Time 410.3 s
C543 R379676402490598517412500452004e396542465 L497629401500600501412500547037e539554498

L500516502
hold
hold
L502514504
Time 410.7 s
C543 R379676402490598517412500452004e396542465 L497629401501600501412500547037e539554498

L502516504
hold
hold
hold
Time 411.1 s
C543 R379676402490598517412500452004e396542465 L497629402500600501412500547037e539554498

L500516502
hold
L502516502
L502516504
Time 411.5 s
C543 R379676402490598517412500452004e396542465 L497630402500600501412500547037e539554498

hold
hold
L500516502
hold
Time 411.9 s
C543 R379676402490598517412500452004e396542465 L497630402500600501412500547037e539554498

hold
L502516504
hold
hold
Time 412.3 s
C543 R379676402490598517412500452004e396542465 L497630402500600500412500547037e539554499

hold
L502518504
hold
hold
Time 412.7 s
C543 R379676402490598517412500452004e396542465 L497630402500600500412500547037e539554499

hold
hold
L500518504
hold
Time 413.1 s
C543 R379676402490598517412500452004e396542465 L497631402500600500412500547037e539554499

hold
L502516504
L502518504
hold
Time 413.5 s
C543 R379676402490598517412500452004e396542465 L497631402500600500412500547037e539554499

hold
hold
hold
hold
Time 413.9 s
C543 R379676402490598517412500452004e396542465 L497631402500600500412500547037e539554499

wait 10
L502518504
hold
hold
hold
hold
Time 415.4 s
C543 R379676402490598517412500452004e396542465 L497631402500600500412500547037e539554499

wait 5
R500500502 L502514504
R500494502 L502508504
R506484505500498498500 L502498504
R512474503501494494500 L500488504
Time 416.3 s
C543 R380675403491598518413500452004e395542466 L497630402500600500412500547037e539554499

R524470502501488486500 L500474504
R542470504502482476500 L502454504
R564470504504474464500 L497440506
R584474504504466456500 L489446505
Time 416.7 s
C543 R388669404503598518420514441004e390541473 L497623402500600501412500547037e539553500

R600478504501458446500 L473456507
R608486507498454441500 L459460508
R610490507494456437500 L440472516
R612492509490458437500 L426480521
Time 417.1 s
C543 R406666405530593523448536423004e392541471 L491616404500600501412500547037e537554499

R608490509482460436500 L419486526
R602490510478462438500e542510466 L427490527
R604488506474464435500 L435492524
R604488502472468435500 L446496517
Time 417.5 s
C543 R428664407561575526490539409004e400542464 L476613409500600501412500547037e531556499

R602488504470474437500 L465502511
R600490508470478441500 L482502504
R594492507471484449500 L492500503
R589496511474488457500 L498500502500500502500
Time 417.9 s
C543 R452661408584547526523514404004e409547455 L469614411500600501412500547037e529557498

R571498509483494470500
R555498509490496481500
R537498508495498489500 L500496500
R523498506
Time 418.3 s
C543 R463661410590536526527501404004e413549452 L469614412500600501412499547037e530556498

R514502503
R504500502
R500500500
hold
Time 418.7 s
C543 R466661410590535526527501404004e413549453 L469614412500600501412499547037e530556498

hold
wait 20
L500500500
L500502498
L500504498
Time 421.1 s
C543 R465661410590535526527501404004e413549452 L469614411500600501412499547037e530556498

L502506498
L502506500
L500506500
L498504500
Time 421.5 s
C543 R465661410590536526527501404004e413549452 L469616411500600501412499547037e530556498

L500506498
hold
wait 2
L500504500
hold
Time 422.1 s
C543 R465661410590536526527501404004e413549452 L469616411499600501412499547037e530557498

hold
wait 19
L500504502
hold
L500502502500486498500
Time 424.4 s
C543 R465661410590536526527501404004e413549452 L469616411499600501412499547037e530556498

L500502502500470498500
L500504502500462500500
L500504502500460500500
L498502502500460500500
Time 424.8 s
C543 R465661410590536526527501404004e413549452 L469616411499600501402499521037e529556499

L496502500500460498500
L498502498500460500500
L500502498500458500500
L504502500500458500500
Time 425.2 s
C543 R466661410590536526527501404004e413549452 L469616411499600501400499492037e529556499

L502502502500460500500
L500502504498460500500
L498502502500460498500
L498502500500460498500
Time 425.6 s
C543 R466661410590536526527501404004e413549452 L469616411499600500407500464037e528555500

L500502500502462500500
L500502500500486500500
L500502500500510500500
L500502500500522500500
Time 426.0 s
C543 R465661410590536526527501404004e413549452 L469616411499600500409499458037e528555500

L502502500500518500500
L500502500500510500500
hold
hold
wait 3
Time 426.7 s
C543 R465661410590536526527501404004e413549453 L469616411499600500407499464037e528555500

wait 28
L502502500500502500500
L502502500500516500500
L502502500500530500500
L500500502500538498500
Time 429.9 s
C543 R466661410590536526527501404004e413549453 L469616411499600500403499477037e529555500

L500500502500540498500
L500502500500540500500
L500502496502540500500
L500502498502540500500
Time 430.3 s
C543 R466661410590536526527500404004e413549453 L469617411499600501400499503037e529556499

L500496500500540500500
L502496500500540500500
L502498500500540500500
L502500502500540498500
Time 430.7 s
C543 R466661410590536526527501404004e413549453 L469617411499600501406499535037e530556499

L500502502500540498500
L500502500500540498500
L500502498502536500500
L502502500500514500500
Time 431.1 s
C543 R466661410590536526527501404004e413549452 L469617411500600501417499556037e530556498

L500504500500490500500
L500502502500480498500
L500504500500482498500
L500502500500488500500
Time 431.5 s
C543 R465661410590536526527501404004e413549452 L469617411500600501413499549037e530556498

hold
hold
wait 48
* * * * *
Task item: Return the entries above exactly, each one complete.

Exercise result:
Time 410.3 s
C543 R379676402490598517412500452004e396542465 L497629401500600501412500547037e539554498

L500516502
hold
hold
L502514504
Time 410.7 s
C543 R379676402490598517412500452004e396542465 L497629401501600501412500547037e539554498

L502516504
hold
hold
hold
Time 411.1 s
C543 R379676402490598517412500452004e396542465 L497629402500600501412500547037e539554498

L500516502
hold
L502516502
L502516504
Time 411.5 s
C543 R379676402490598517412500452004e396542465 L497630402500600501412500547037e539554498

hold
hold
L500516502
hold
Time 411.9 s
C543 R379676402490598517412500452004e396542465 L497630402500600501412500547037e539554498

hold
L502516504
hold
hold
Time 412.3 s
C543 R379676402490598517412500452004e396542465 L497630402500600500412500547037e539554499

hold
L502518504
hold
hold
Time 412.7 s
C543 R379676402490598517412500452004e396542465 L497630402500600500412500547037e539554499

hold
hold
L500518504
hold
Time 413.1 s
C543 R379676402490598517412500452004e396542465 L497631402500600500412500547037e539554499

hold
L502516504
L502518504
hold
Time 413.5 s
C543 R379676402490598517412500452004e396542465 L497631402500600500412500547037e539554499

hold
hold
hold
hold
Time 413.9 s
C543 R379676402490598517412500452004e396542465 L497631402500600500412500547037e539554499

wait 10
L502518504
hold
hold
hold
hold
Time 415.4 s
C543 R379676402490598517412500452004e396542465 L497631402500600500412500547037e539554499

wait 5
R500500502 L502514504
R500494502 L502508504
R506484505500498498500 L502498504
R512474503501494494500 L500488504
Time 416.3 s
C543 R380675403491598518413500452004e395542466 L497630402500600500412500547037e539554499

R524470502501488486500 L500474504
R542470504502482476500 L502454504
R564470504504474464500 L497440506
R584474504504466456500 L489446505
Time 416.7 s
C543 R388669404503598518420514441004e390541473 L497623402500600501412500547037e539553500

R600478504501458446500 L473456507
R608486507498454441500 L459460508
R610490507494456437500 L440472516
R612492509490458437500 L426480521
Time 417.1 s
C543 R406666405530593523448536423004e392541471 L491616404500600501412500547037e537554499

R608490509482460436500 L419486526
R602490510478462438500e542510466 L427490527
R604488506474464435500 L435492524
R604488502472468435500 L446496517
Time 417.5 s
C543 R428664407561575526490539409004e400542464 L476613409500600501412500547037e531556499

R602488504470474437500 L465502511
R600490508470478441500 L482502504
R594492507471484449500 L492500503
R589496511474488457500 L498500502500500502500
Time 417.9 s
C543 R452661408584547526523514404004e409547455 L469614411500600501412500547037e529557498

R571498509483494470500
R555498509490496481500
R537498508495498489500 L500496500
R523498506
Time 418.3 s
C543 R463661410590536526527501404004e413549452 L469614412500600501412499547037e530556498

R514502503
R504500502
R500500500
hold
Time 418.7 s
C543 R466661410590535526527501404004e413549453 L469614412500600501412499547037e530556498

hold
wait 20
L500500500
L500502498
L500504498
Time 421.1 s
C543 R465661410590535526527501404004e413549452 L469614411500600501412499547037e530556498

L502506498
L502506500
L500506500
L498504500
Time 421.5 s
C543 R465661410590536526527501404004e413549452 L469616411500600501412499547037e530556498

L500506498
hold
wait 2
L500504500
hold
Time 422.1 s
C543 R465661410590536526527501404004e413549452 L469616411499600501412499547037e530557498

hold
wait 19
L500504502
hold
L500502502500486498500
Time 424.4 s
C543 R465661410590536526527501404004e413549452 L469616411499600501412499547037e530556498

L500502502500470498500
L500504502500462500500
L500504502500460500500
L498502502500460500500
Time 424.8 s
C543 R465661410590536526527501404004e413549452 L469616411499600501402499521037e529556499

L496502500500460498500
L498502498500460500500
L500502498500458500500
L504502500500458500500
Time 425.2 s
C543 R466661410590536526527501404004e413549452 L469616411499600501400499492037e529556499

L502502502500460500500
L500502504498460500500
L498502502500460498500
L498502500500460498500
Time 425.6 s
C543 R466661410590536526527501404004e413549452 L469616411499600500407500464037e528555500

L500502500502462500500
L500502500500486500500
L500502500500510500500
L500502500500522500500
Time 426.0 s
C543 R465661410590536526527501404004e413549452 L469616411499600500409499458037e528555500

L502502500500518500500
L500502500500510500500
hold
hold
wait 3
Time 426.7 s
C543 R465661410590536526527501404004e413549453 L469616411499600500407499464037e528555500

wait 28
L502502500500502500500
L502502500500516500500
L502502500500530500500
L500500502500538498500
Time 429.9 s
C543 R466661410590536526527501404004e413549453 L469616411499600500403499477037e529555500

L500500502500540498500
L500502500500540500500
L500502496502540500500
L500502498502540500500
Time 430.3 s
C543 R466661410590536526527500404004e413549453 L469617411499600501400499503037e529556499

L500496500500540500500
L502496500500540500500
L502498500500540500500
L502500502500540498500
Time 430.7 s
C543 R466661410590536526527501404004e413549453 L469617411499600501406499535037e530556499

L500502502500540498500
L500502500500540498500
L500502498502536500500
L502502500500514500500
Time 431.1 s
C543 R466661410590536526527501404004e413549452 L469617411500600501417499556037e530556498

L500504500500490500500
L500502502500480498500
L500504500500482498500
L500502500500488500500
Time 431.5 s
C543 R465661410590536526527501404004e413549452 L469617411500600501413499549037e530556498

hold
hold
wait 48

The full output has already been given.